Re: Mapping Hadoop Reduce to Spark

2014-08-31 Thread Matei Zaharia
Just to be clear, no operation requires all the keys to fit in memory, only the 
values for each specific key. All the values for each individual key need to 
fit, but the system can spill to disk across keys. Right now it's for both 
sides of it, unless you do a broadcast join by hand with something like 
mapPartitions.

Matei

On August 31, 2014 at 12:44:26 PM, Koert Kuipers (ko...@tresata.com) wrote:

matei,
it is good to hear that the restriction that keys need to fit in memory no 
longer applies to combineByKey. however join requiring keys to fit in memory is 
still a  big deal to me. does it apply to both sides of the join, or only one 
(while othe other side is streaming)?


On Sat, Aug 30, 2014 at 1:30 PM, Matei Zaharia matei.zaha...@gmail.com wrote:
In 1.1, you'll be able to get all of these properties using sortByKey, and then 
mapPartitions on top to iterate through the key-value pairs. Unfortunately 
sortByKey does not let you control the Partitioner, but it's fairly easy to 
write your own version that does if this is important.

In previous versions, the values for each key had to fit in memory (though we 
could have data on disk across keys), and this is still true for groupByKey, 
cogroup and join. Those restrictions will hopefully go away in a later release. 
But sortByKey + mapPartitions lets you just iterate through the key-value pairs 
without worrying about this.

Matei

On August 30, 2014 at 9:04:37 AM, Steve Lewis (lordjoe2...@gmail.com) wrote:

When programming in Hadoop it is possible to guarantee
1) All keys sent to a specific partition will be handled by the same machine 
(thread)
2) All keys received by a specific machine (thread) will be received in sorted 
order
3) These conditions will hold even if the values associated with a specific key 
are too large enough to fit in memory.

In my Hadoop code I use all of these conditions - specifically with my larger 
data sets the size of data I wish to group exceeds the available memory.

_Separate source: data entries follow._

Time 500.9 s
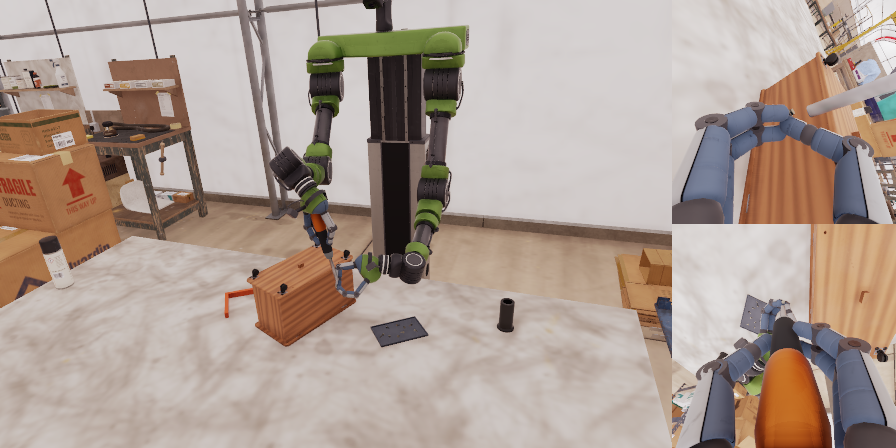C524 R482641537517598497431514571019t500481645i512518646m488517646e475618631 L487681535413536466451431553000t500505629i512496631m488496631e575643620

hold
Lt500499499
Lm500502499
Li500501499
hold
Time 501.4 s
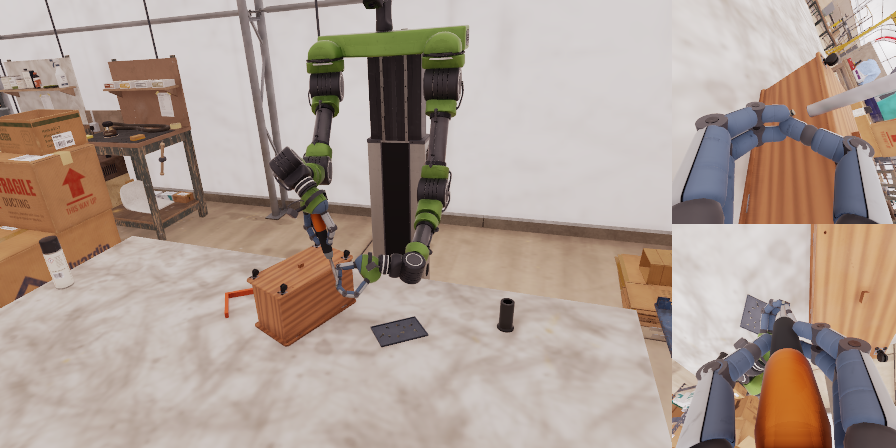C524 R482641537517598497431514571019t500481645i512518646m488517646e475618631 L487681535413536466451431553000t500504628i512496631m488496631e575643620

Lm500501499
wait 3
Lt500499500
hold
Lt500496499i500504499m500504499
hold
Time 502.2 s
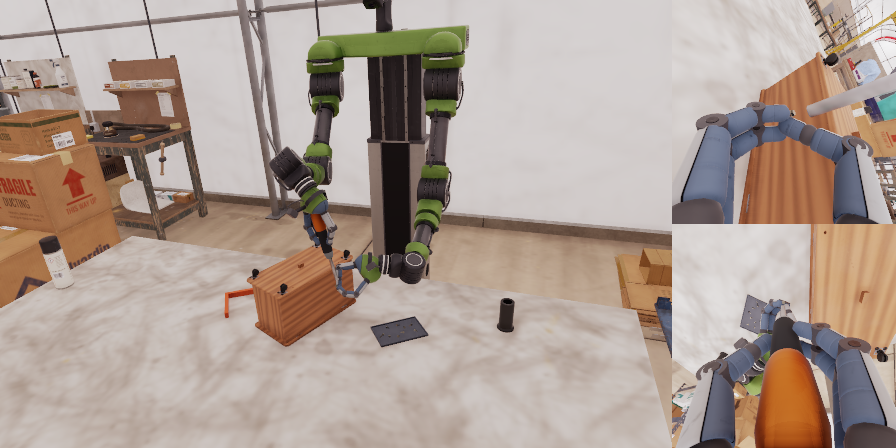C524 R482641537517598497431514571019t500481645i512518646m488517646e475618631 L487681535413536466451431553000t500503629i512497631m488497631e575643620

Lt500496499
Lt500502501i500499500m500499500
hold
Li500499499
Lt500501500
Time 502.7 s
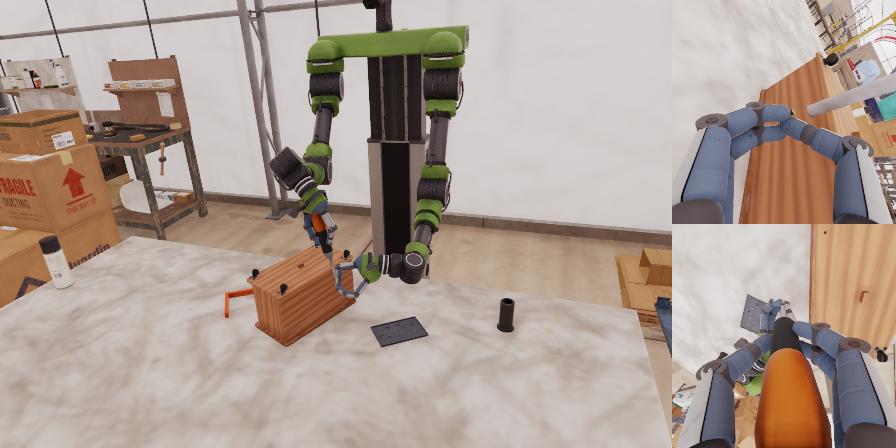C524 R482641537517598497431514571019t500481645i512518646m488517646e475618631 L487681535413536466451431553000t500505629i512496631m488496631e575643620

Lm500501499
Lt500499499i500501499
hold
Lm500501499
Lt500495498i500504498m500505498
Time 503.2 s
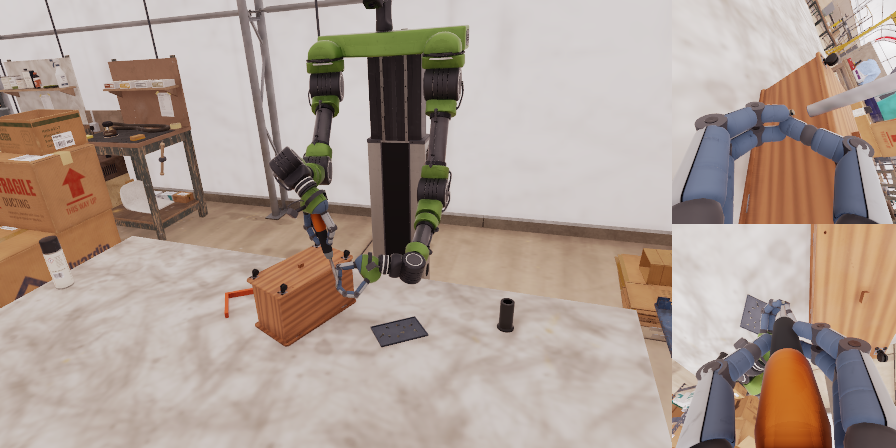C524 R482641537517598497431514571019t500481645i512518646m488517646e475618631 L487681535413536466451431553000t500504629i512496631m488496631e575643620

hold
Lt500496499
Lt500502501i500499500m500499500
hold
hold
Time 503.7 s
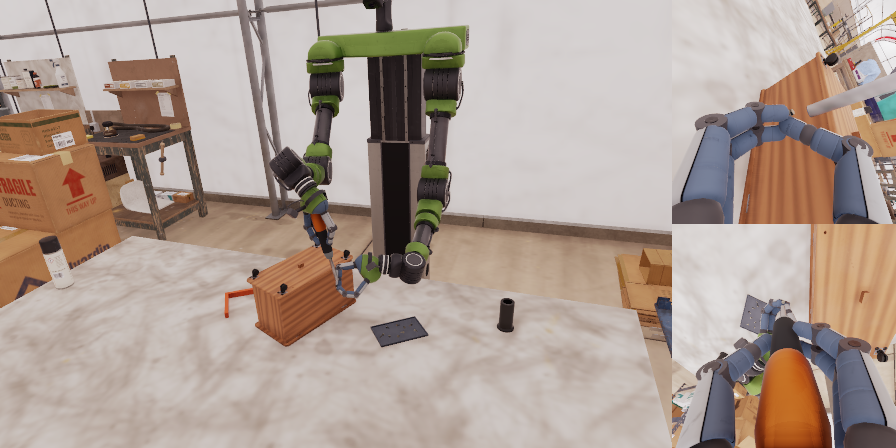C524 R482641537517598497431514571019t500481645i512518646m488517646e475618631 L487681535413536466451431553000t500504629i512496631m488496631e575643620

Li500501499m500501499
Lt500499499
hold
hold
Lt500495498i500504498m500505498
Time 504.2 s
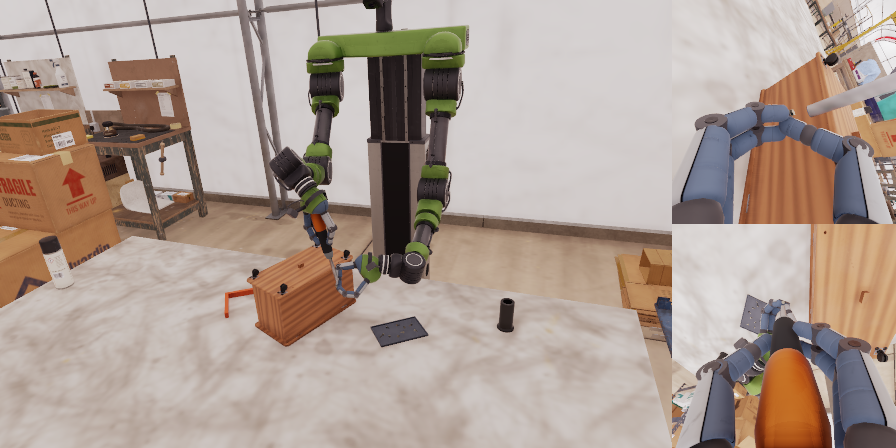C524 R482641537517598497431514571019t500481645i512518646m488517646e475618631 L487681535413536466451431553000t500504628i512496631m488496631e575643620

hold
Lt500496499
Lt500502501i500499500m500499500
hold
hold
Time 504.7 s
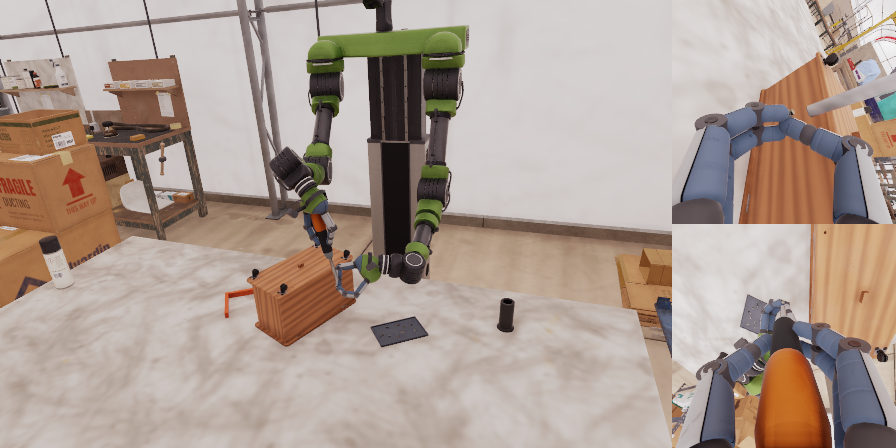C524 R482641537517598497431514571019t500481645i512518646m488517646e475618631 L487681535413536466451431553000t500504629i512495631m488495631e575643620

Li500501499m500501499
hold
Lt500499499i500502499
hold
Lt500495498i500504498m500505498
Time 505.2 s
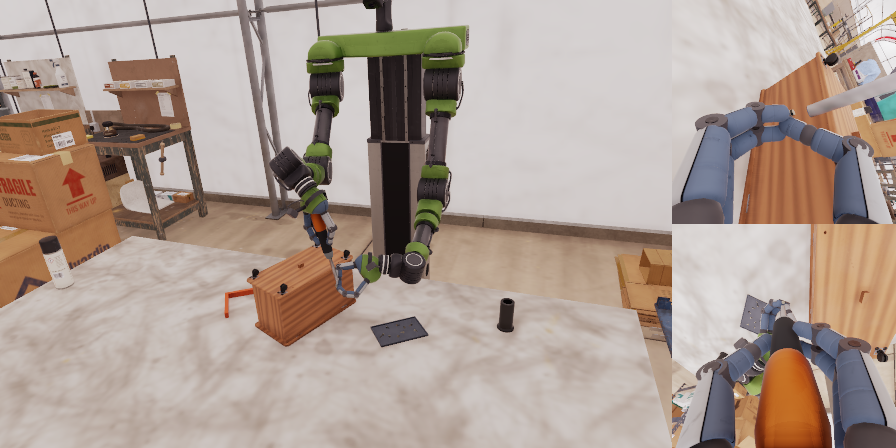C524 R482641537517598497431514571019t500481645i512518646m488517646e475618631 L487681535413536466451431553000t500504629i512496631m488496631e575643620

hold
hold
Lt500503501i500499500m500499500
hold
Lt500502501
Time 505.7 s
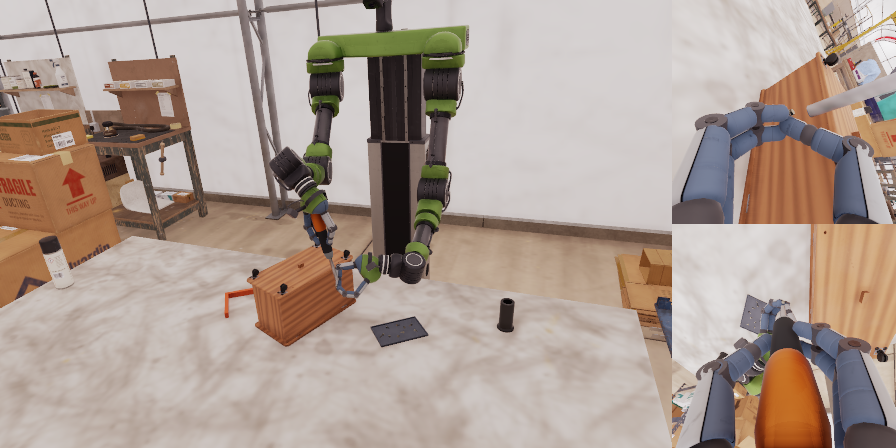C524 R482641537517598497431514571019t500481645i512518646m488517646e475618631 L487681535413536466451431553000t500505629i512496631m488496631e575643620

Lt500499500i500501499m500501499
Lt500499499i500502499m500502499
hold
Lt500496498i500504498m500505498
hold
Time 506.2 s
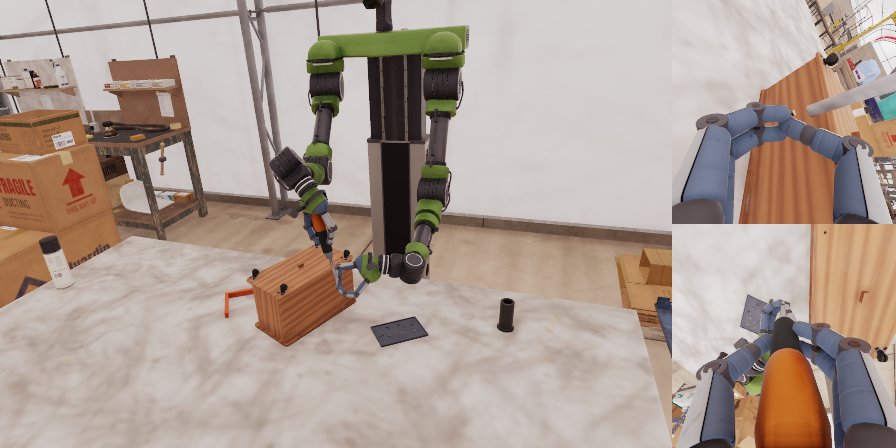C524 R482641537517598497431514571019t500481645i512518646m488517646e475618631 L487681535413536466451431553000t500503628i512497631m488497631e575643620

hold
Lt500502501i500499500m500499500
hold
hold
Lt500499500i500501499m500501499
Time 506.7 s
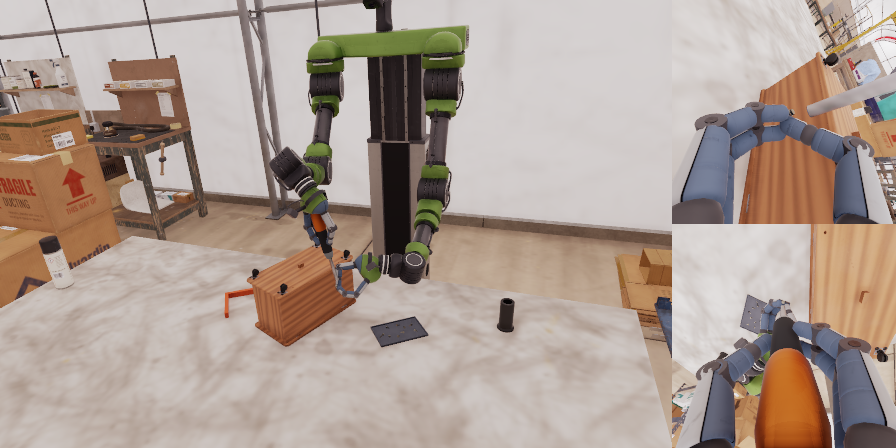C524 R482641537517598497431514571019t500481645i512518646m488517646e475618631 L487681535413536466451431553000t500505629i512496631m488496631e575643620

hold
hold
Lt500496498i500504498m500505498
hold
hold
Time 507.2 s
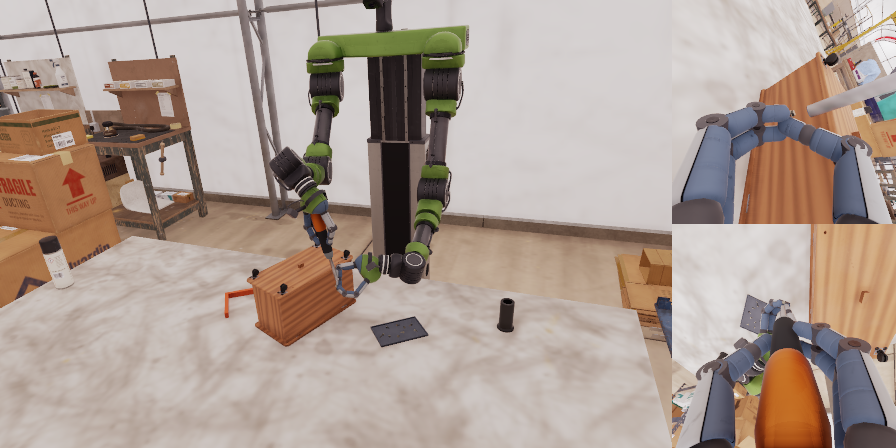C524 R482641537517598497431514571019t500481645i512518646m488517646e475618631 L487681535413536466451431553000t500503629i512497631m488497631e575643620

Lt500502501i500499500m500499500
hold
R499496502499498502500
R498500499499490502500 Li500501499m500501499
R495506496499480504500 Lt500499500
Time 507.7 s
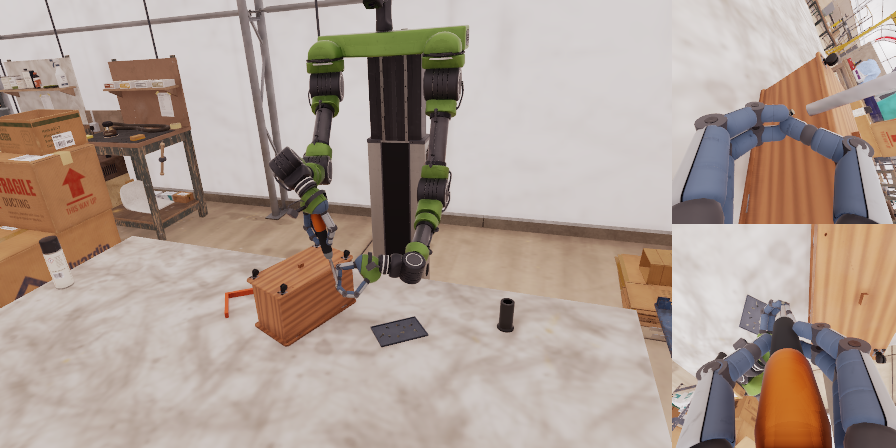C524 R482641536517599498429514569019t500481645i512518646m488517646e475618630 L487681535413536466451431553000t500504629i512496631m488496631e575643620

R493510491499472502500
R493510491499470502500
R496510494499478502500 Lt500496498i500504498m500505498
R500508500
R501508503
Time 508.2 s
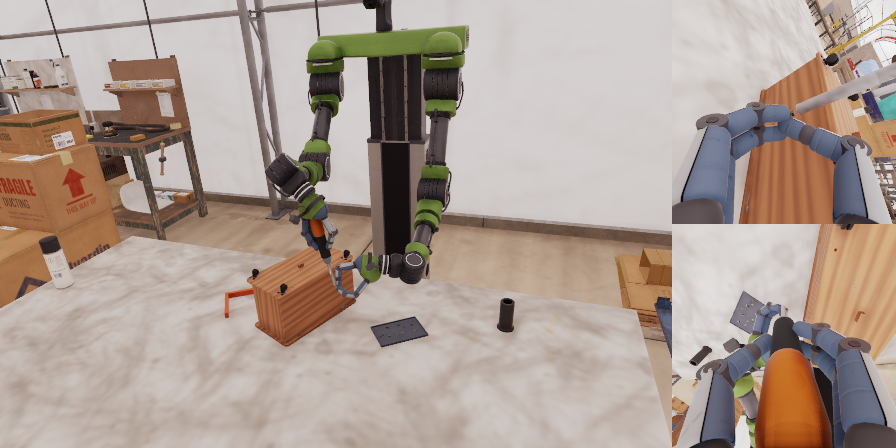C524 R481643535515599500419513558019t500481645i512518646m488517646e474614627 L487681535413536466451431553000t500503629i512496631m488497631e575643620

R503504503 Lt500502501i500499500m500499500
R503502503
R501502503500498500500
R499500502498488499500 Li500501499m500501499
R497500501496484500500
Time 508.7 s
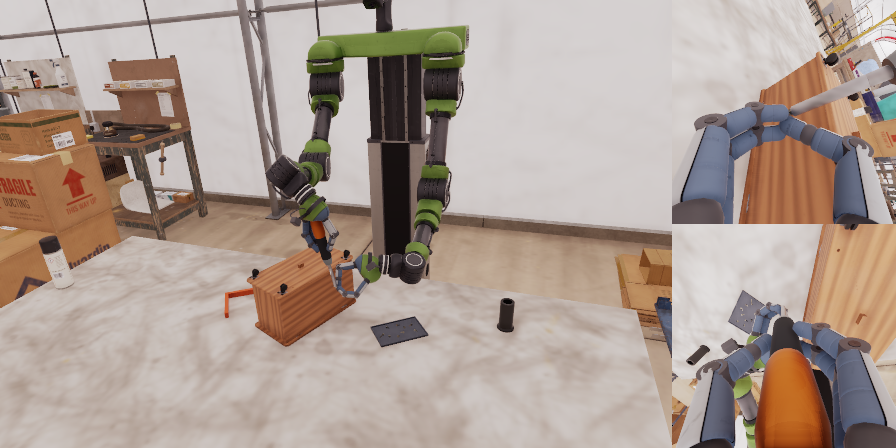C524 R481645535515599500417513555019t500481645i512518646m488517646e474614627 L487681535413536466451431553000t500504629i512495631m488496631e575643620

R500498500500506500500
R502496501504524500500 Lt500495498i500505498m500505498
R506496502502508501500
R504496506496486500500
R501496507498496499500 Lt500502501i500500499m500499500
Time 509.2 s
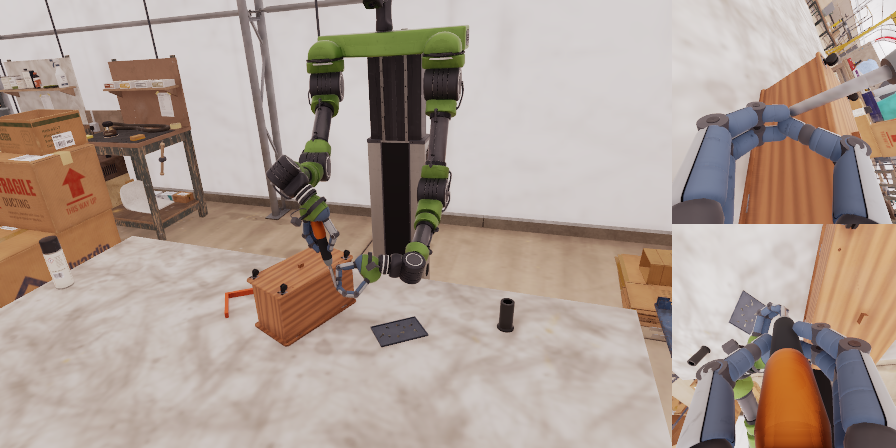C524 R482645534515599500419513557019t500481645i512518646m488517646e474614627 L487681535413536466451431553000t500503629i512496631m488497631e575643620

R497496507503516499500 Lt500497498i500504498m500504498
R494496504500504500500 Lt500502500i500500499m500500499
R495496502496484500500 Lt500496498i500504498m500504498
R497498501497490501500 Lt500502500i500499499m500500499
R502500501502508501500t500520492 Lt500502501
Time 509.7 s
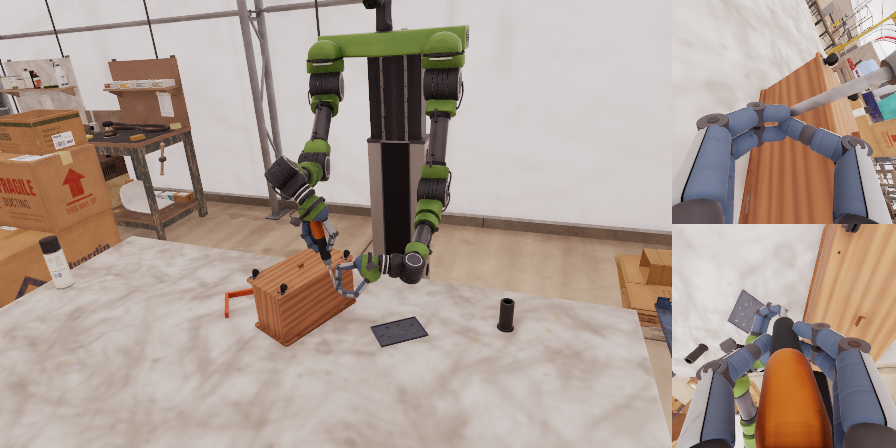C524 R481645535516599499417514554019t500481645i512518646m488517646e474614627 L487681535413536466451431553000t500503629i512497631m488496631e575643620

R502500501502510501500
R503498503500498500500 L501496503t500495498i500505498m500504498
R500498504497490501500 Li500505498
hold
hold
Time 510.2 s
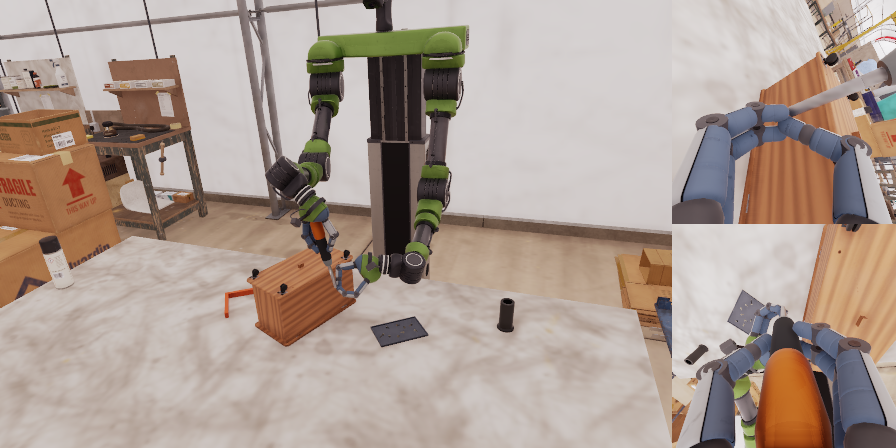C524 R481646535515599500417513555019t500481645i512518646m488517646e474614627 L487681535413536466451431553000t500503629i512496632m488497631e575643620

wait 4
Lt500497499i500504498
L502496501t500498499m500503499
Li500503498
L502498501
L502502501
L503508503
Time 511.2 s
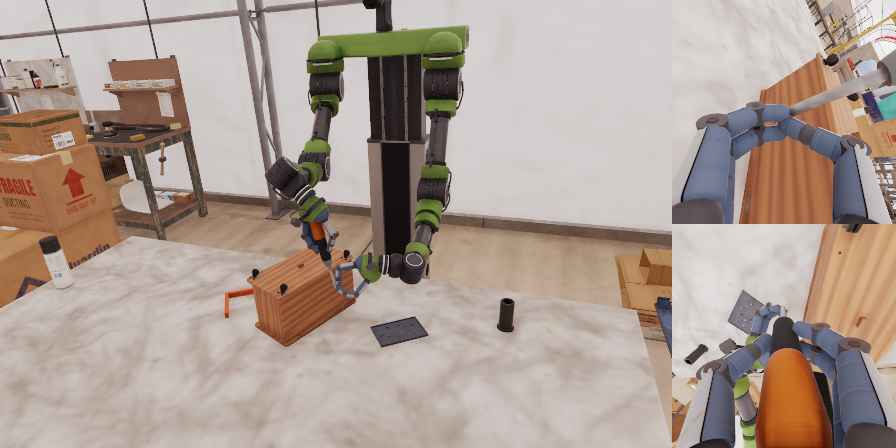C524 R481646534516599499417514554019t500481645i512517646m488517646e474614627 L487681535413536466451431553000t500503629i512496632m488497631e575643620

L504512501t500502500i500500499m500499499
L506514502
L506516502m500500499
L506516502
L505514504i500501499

I think I understand the operation of groupby but my understanding is that this 
requires that the results for a single key, and perhaps all keys fit on a 
single machine.

Is there away to perform like Hadoop ad not require that an entire group fir in 
memory?




Re: Mapping Hadoop Reduce to Spark

2014-08-31 Thread Matei Zaharia
mapPartitions just gives you an Iterator of the values in each partition, and 
lets you return an Iterator of outputs. For instance, take a look at 
https://github.com/apache/spark/blob/master/core/src/test/java/org/apache/spark/JavaAPISuite.java#L694.

Matei

On August 31, 2014 at 12:26:51 PM, Steve Lewis (lordjoe2...@gmail.com) wrote:

Is there a sample of how to do this -
I see 1.1 is out but cannot find samples of mapPartitions
A Java sample would be very useful 


On Sat, Aug 30, 2014 at 10:30 AM, Matei Zaharia matei.zaha...@gmail.com wrote:
In 1.1, you'll be able to get all of these properties using sortByKey, and then 
mapPartitions on top to iterate through the key-value pairs. Unfortunately 
sortByKey does not let you control the Partitioner, but it's fairly easy to 
write your own version that does if this is important.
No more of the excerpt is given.